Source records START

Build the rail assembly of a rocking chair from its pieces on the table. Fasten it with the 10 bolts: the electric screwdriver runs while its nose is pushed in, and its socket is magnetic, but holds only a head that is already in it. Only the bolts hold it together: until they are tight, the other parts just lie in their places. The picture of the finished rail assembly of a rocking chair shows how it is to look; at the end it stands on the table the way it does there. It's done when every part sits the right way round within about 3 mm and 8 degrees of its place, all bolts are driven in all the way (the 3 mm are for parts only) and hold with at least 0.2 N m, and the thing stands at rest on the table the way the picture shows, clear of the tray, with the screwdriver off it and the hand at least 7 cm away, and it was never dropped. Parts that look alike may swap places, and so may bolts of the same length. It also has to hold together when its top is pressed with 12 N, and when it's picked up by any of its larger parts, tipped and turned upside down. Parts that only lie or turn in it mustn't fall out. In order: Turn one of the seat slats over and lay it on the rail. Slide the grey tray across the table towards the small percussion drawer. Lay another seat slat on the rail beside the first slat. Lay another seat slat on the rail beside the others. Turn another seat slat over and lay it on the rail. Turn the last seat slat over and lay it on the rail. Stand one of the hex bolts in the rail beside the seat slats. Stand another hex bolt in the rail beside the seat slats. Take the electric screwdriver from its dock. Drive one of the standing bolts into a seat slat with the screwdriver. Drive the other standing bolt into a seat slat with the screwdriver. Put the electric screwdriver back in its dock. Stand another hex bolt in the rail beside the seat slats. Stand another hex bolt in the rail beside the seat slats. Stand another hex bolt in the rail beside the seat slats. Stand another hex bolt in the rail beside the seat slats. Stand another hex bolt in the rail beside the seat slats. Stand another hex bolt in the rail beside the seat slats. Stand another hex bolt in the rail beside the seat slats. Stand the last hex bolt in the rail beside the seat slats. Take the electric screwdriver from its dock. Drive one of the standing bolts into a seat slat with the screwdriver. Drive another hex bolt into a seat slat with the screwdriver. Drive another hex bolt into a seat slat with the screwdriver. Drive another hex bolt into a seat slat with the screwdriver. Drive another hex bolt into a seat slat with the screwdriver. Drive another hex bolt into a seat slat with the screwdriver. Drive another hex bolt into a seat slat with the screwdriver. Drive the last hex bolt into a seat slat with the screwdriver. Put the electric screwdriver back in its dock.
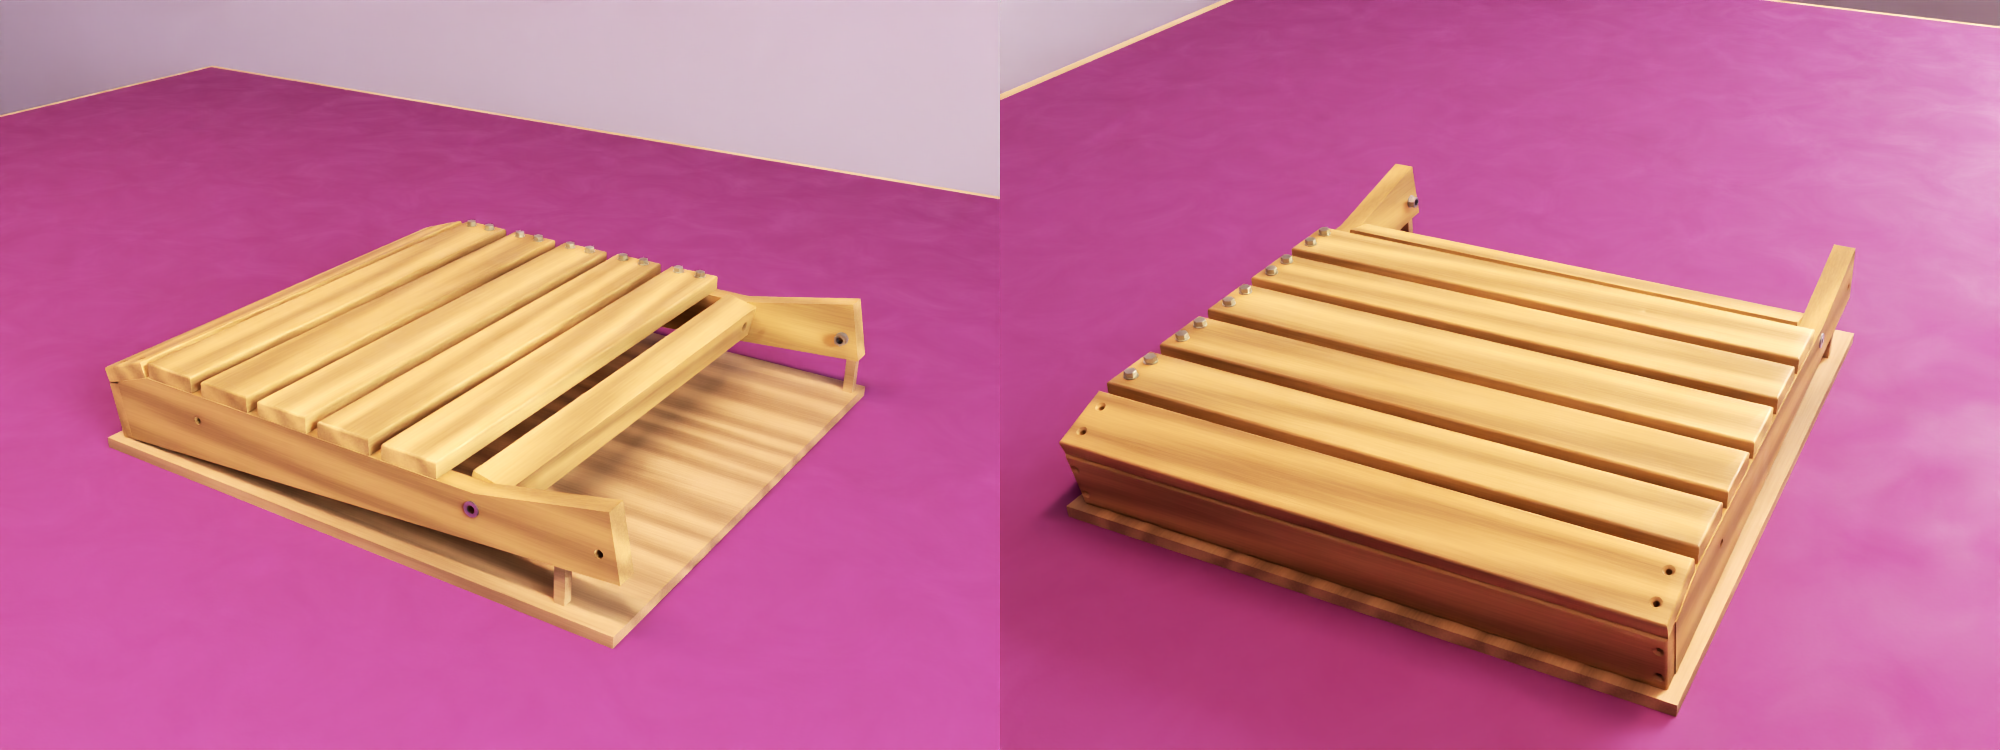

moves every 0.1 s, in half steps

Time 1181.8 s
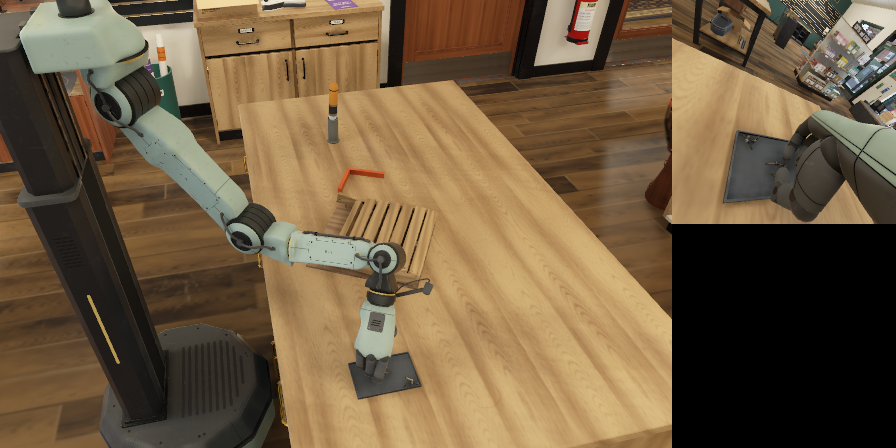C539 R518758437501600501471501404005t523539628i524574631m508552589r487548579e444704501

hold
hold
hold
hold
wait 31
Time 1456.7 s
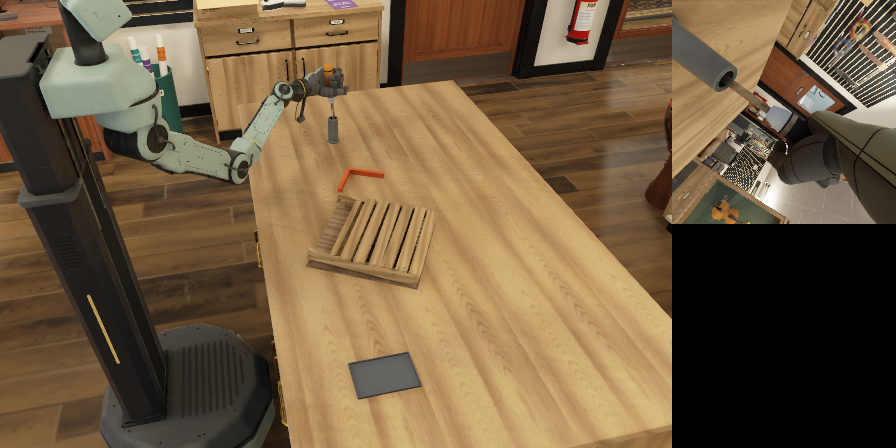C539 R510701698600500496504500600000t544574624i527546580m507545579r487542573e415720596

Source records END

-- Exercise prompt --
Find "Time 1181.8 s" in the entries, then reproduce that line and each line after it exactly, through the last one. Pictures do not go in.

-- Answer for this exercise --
Time 1181.8 s
C539 R518758437501600501471501404005t523539628i524574631m508552589r487548579e444704501

hold
hold
hold
hold
wait 31
Time 1456.7 s
C539 R510701698600500496504500600000t544574624i527546580m507545579r487542573e415720596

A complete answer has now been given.